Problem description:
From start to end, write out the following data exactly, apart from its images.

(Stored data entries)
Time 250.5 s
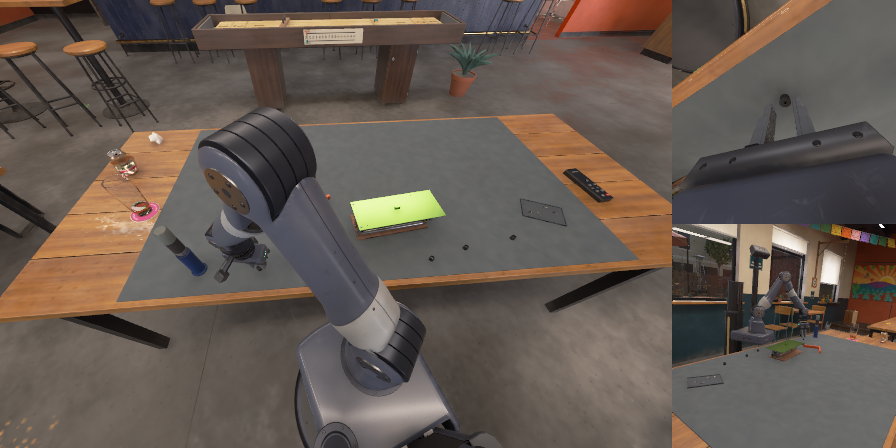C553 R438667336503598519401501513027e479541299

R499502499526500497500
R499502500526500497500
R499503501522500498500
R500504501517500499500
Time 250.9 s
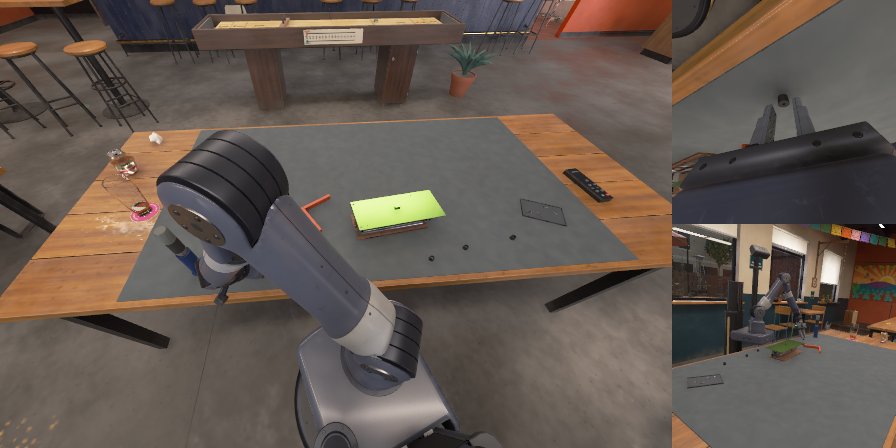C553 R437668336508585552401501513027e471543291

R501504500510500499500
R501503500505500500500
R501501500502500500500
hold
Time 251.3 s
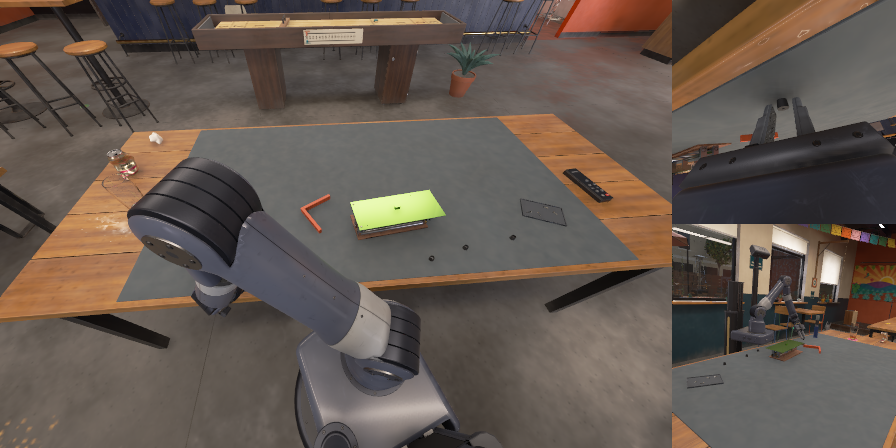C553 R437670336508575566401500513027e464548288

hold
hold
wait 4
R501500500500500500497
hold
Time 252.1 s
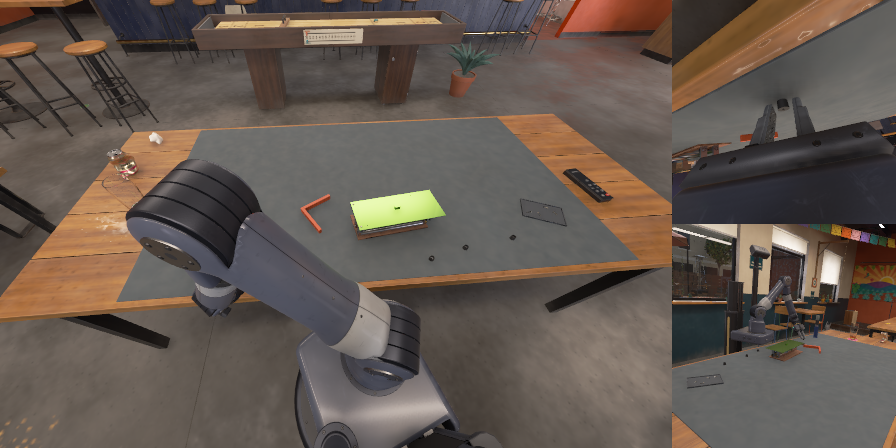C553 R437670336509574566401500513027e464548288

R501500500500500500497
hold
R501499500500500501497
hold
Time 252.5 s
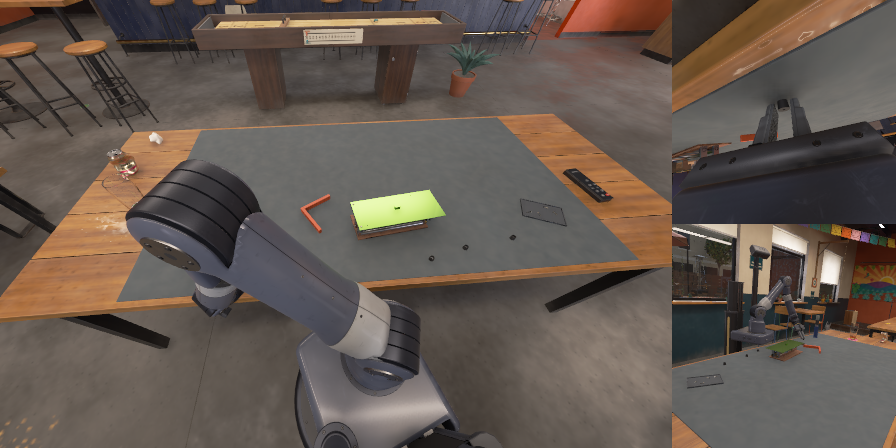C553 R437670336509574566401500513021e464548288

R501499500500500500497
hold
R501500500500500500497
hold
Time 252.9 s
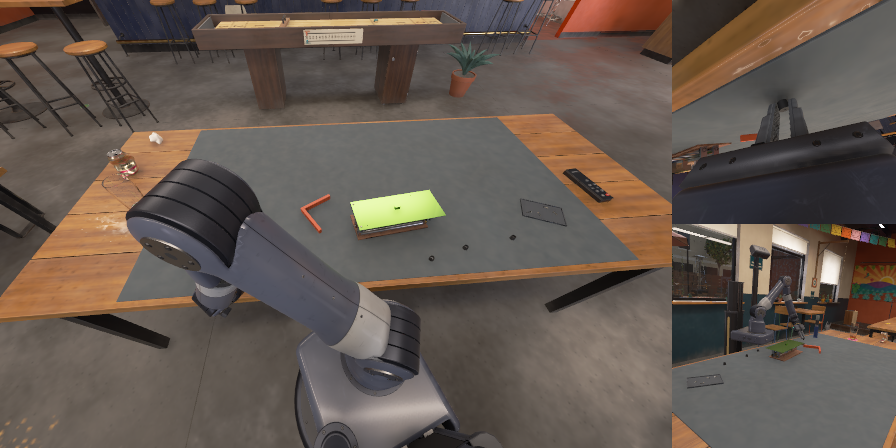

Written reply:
Time 250.5 s
C553 R438667336503598519401501513027e479541299

R499502499526500497500
R499502500526500497500
R499503501522500498500
R500504501517500499500
Time 250.9 s
C553 R437668336508585552401501513027e471543291

R501504500510500499500
R501503500505500500500
R501501500502500500500
hold
Time 251.3 s
C553 R437670336508575566401500513027e464548288

hold
hold
wait 4
R501500500500500500497
hold
Time 252.1 s
C553 R437670336509574566401500513027e464548288

R501500500500500500497
hold
R501499500500500501497
hold
Time 252.5 s
C553 R437670336509574566401500513021e464548288

R501499500500500500497
hold
R501500500500500500497
hold
Time 252.9 s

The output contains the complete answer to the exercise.